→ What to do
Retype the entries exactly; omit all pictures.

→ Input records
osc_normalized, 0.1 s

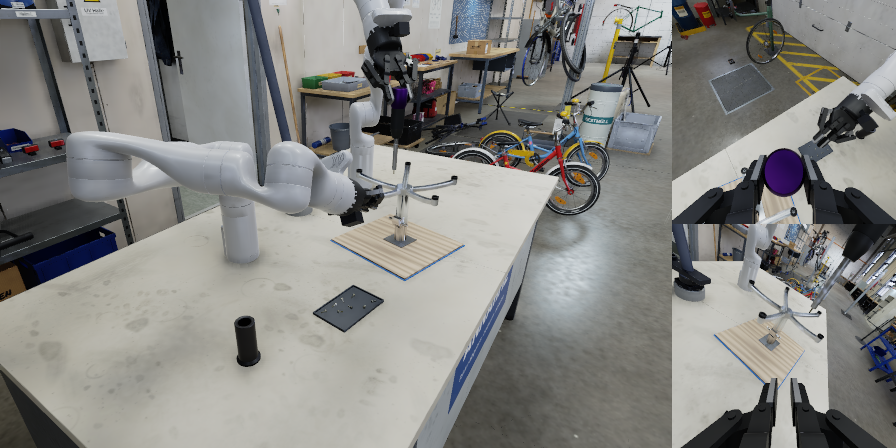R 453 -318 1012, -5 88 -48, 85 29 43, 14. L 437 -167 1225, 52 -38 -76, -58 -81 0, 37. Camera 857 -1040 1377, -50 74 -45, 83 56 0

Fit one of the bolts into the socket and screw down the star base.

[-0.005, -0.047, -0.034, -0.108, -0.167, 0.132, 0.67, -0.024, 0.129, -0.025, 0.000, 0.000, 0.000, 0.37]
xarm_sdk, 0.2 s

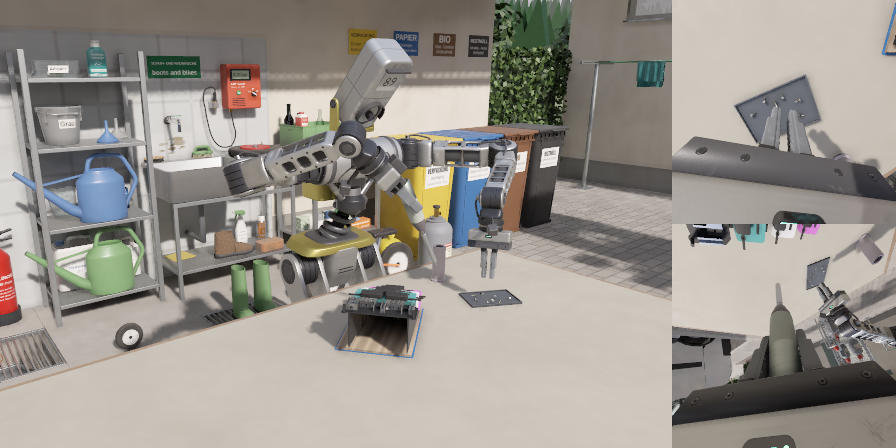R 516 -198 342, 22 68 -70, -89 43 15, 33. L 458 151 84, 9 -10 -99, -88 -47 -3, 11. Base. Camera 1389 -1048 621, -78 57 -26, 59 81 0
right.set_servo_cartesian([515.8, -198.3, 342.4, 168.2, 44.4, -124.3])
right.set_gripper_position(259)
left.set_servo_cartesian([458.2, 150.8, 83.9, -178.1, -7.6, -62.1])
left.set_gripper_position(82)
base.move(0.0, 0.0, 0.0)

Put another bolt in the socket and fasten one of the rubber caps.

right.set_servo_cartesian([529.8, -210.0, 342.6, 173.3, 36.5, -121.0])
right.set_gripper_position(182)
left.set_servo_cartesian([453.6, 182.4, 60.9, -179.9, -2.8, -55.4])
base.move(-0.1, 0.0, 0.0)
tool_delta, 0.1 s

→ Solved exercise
osc_normalized, 0.1 s

R 453 -318 1012, -5 88 -48, 85 29 43, 14. L 437 -167 1225, 52 -38 -76, -58 -81 0, 37. Camera 857 -1040 1377, -50 74 -45, 83 56 0

Fit one of the bolts into the socket and screw down the star base.

[-0.005, -0.047, -0.034, -0.108, -0.167, 0.132, 0.67, -0.024, 0.129, -0.025, 0.000, 0.000, 0.000, 0.37]
xarm_sdk, 0.2 s

R 516 -198 342, 22 68 -70, -89 43 15, 33. L 458 151 84, 9 -10 -99, -88 -47 -3, 11. Base. Camera 1389 -1048 621, -78 57 -26, 59 81 0
right.set_servo_cartesian([515.8, -198.3, 342.4, 168.2, 44.4, -124.3])
right.set_gripper_position(259)
left.set_servo_cartesian([458.2, 150.8, 83.9, -178.1, -7.6, -62.1])
left.set_gripper_position(82)
base.move(0.0, 0.0, 0.0)

Put another bolt in the socket and fasten one of the rubber caps.

right.set_servo_cartesian([529.8, -210.0, 342.6, 173.3, 36.5, -121.0])
right.set_gripper_position(182)
left.set_servo_cartesian([453.6, 182.4, 60.9, -179.9, -2.8, -55.4])
base.move(-0.1, 0.0, 0.0)
tool_delta, 0.1 s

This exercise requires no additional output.